今回は、昨今の自動車のEV化で話題にあがる日本電産について考えてみます。
日本電産はブラシレスDCモーターで世界トップシェアの会社です。
ここ10年、業績・株価ともにぐいぐい成長してきました。
では、そもそもブラシレスDCモーターとはなんぞやという話からします。
ブラシレスDCモーター
モーターは様々な所で使われています。
身近なところで言えば、家電・パソコン・携帯電話。産業でも様々な機械で使用されます。
そのモーターにも種類があり、日本電産が製造しているのは主にブラシレスDCモーターという種類です。
ブラシレスDCモーターとは別にブラシ付きDCモーターというのがあるのですが、ブラシ付きに比べて、ブラシレスは製造コストが高くなりやすい分、高効率・長寿命という特徴があるそうです。
高効率であるため省エネになり、家電の電気代を抑えることにも貢献するし、長寿命であるため冷蔵庫やパソコンのHDDなどの長く使用しつづける製品に向いていると言われます。
日本電産のHDD用モーターは世界シェア80%を占めており、他にもゲーム機用ファンモーターや光ディスクドライブ用モーター、アイスメーカー、携帯電話・スマホ用振動モーターなど、数々の世界トップシェア製品を有しています。
しかし、現在トップシェアを誇る製品の多くは、今後の需要の大きな伸びは見込みにくい製品です。
例えばこれまでの日本電産の代名詞的なHDD用モーターは、今後、ますますHDDがクラウドに役割を持っていかれる可能性があり、成長の期待度はそれほど高くないように思います。
電気自動車用モーターの開発
現時点で世界で高いシェアを持っている市場には大きな成長性が見込みにくいですが、日本電産は現在、電気自動車用のモーターの開発に注力しています。
ここ数年、自動車のEV化が大きく進んでおり、今後もこの流れは継続するでしょう。
日本にはトヨタやホンダ、日産などの名だたる自動車メーカーがあるのに、自動車メーカーではない日本電産がどれほどEV市場に食い込むことができるのだろうと、私のような素人はまず思ったのですが、
調べてみると、電気自動車はガソリン車に比べて部品の数が大幅に少なく済むそうです。
構造がシンプルになるので、自動車を組み立てる作業は簡単になるそうです。ということで、自動車は、長らくノウハウや技術を蓄積してきた伝統ある有名メーカーでなくても作れるようになり、参入がしやくすなります。実際、iPhoneのメーカーであるアップルが自動車業界に参入するという話もあります。

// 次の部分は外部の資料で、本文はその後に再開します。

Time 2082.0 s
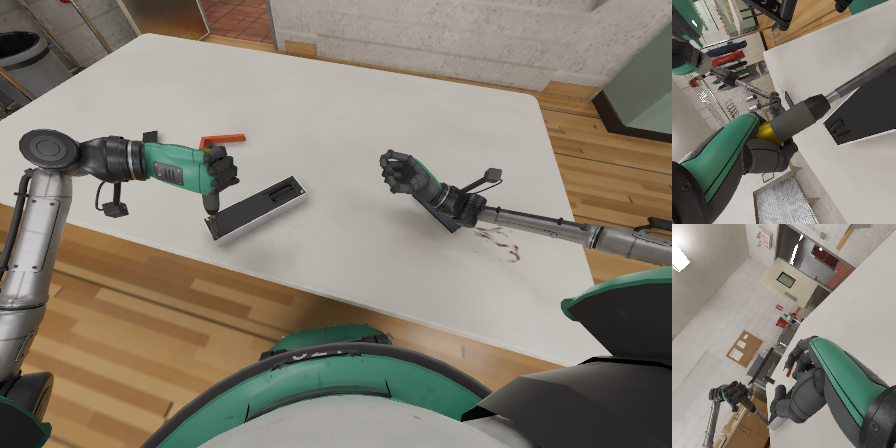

要は、これまでのようにトヨタやホンダなどの老舗メーカーを頂点としたグループ企業内で開発・製造全てを行うのではなく、様々な会社がそれぞれ、部品メーカーから部品を集めて作る時代が来るかもしれないということです。
その時代に向けて、部品別の市場の中でのシェア争いが始まっています。日本電産はEV用モーターメーカーとしての地位を確立せんと頑張っているわけです。
産業は分業が進んでいますが、それは自動車業界でも進んでいる話なのです。(分業の話について、時間があったらデュルケーム『社会分業論』の記事をご覧ください)
配当方針・まとめ
日本電産HPには、配当方針として、配当性向30%を見据え、安定配当を維持しながら、純利益額の状況に応じて配当額の向上に取り組んでいくと記載されています。
これまでのように業績が伸びていけば連続増配も望めます。
長期的に成長するかはEVモーター事業の進化次第だと思います。現時点でも中国の自動車メーカーへの提供が実現していたりと、すでに成果は出ています。
しかし、将来的にどうなるか、私のような酒飲みひよっこ個人投資家には自信をもって予想することができません。
世界のトヨタが黙ってみているのか?自社グループで開発するのではないか?といった思いもあり、長期保有目的で日本電産の株を買う踏ん切りはつきません。
こうした可能性に賭けることができない私は株式投資で大きく稼ぐことはできないでしょうね。
※投資に関する判断は自己責任でお願いします。